How Employee Compensation Works

Paid Time Off

You'll spend about 10% of your payroll on paid time off. Paid time off is a very highly rated benefit, especially with so many workers trying harder to balance work and family life.

Most companies provide paid holidays for all of their employees. The national average is 10 1/2 paid holidays per year. These are typically New Years day, President's day, Memorial day, Independence day, Labor day, Thanksgiving day, the day after Thanksgiving day, Christmas Eve, and Christmas day. In addition to standard holidays, some companies also provide one to two floating holidays or personal days. These days can be used whenever the employee would like to use them and often make up for religious holidays that are not part of the company's standard paid holiday schedule.

The average number of vacation days provided for new employees is 10 per year, with increases to 15 after five years and 20 after 10 to 15 years.

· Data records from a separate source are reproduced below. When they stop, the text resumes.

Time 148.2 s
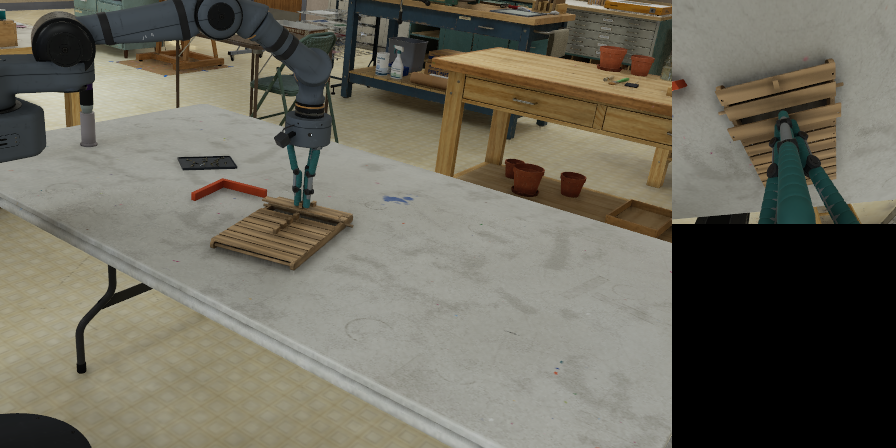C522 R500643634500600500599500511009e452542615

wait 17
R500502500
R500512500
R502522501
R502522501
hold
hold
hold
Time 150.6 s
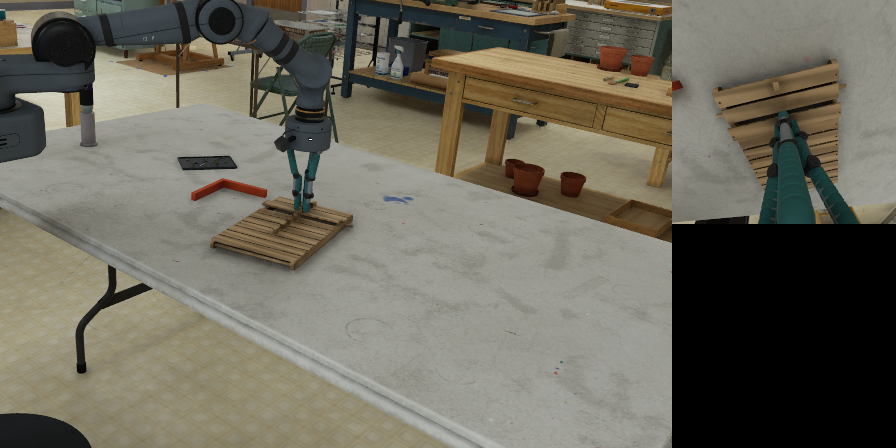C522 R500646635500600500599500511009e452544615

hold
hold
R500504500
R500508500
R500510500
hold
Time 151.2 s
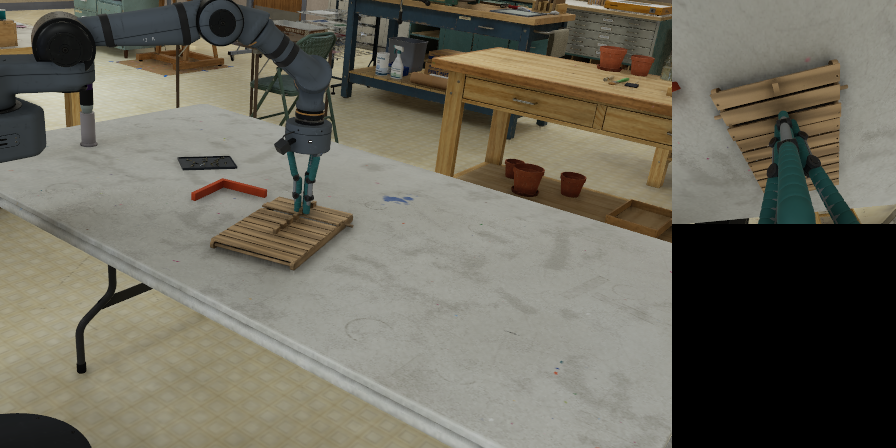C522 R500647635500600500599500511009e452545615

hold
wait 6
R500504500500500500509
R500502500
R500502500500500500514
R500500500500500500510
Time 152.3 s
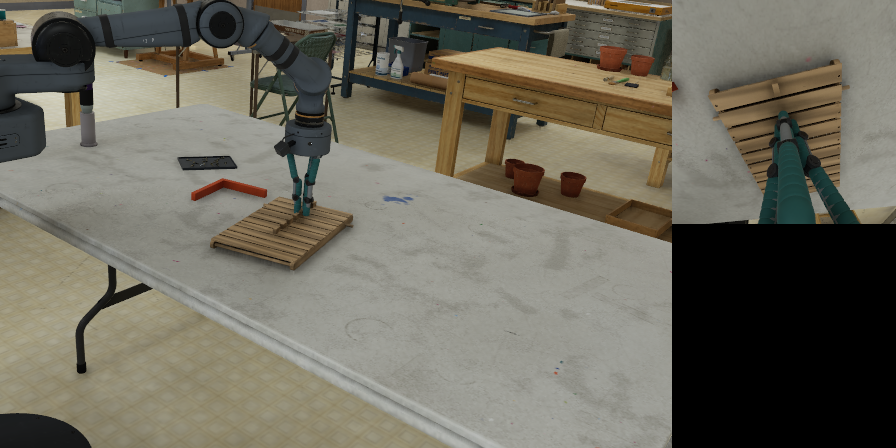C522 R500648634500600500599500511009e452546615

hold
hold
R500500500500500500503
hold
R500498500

Vacation time is accrued on a monthly or quarterly basis, and most companies use a calendar year to make their recordkeeping easier.

When cold and flu season strikes, your employees will begin taking advantage of the paid sick days you're offering. Most companies provide 6 to 9 sick days. Unlike vacation time, the number of sick days companies offer typically doesn't increase as the years go by, and if you set a policy of not carrying over unused sick leave to the following year, be prepared for a lot of sniffles in December. Some companies allow employees to use their paid sick days to also take care of family members who are ill. Make sure you set a policy and stick to it.

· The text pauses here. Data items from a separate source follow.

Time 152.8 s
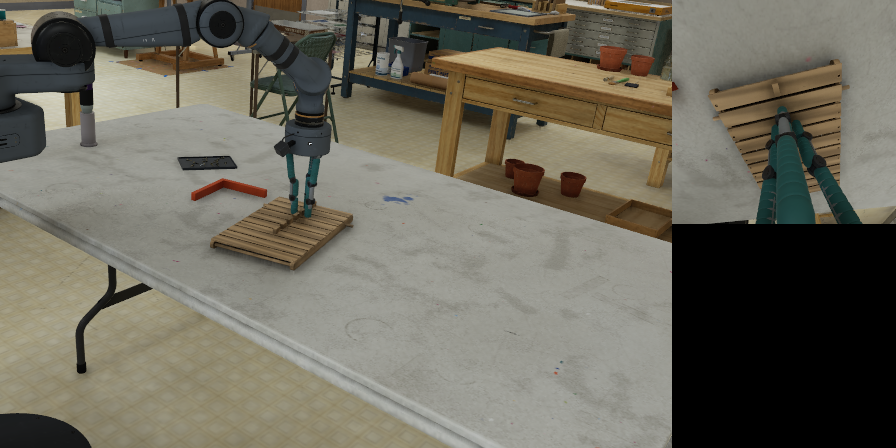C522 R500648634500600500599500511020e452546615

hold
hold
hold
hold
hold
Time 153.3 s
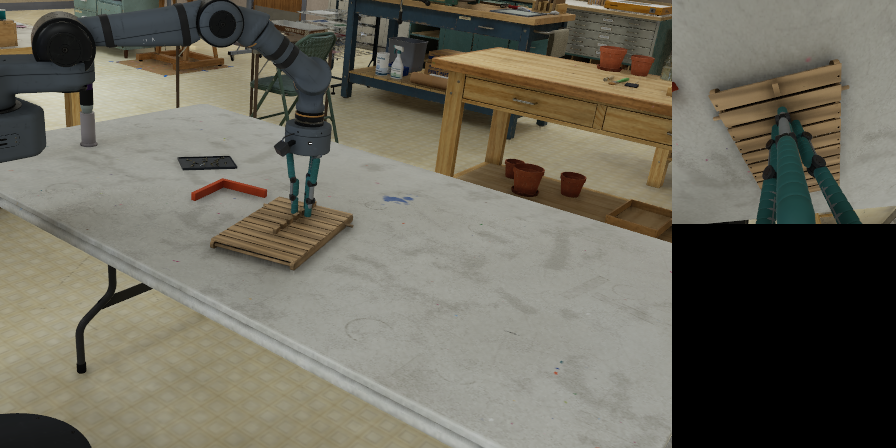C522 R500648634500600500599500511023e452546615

Some companies (about 25%) offer one larger lump of paid time off (PTO) that can be used however the employee sees fit. A typical scenario might be to provide three weeks of paid time off for the first five years, then step up the amount to four weeks after 10 years, and so on.

In either the paid vacation or PTO situations, employees would have to request the time off in advance, except for emergencies. The time can typically be taken in half-day increments. The time is accrued on a monthly or quarterly basis and banked until the employee uses it. If the employee leaves the job, the employee is usually paid for the banked time.

Whether you allow unused vacation days or PTO to carry over to the following year is up to you. Some companies allow a certain number of days to carry over, but any days over that number are lost. Others allow employees to get special permission from their managers to carry over days with the stipulation that they be used by a certain date the following year. Carrying over sick days from one year to the next is another issue to wrestle with. Take into consideration the impact it would have on your company to have employees out for extended periods of time with full pay because of stored sick or vacation pay, this in addition to having to cover for the loss of their productivity. Also remember that carrying forward these banked days to another year can create headaches for your bookkeeper, accountant, or controller.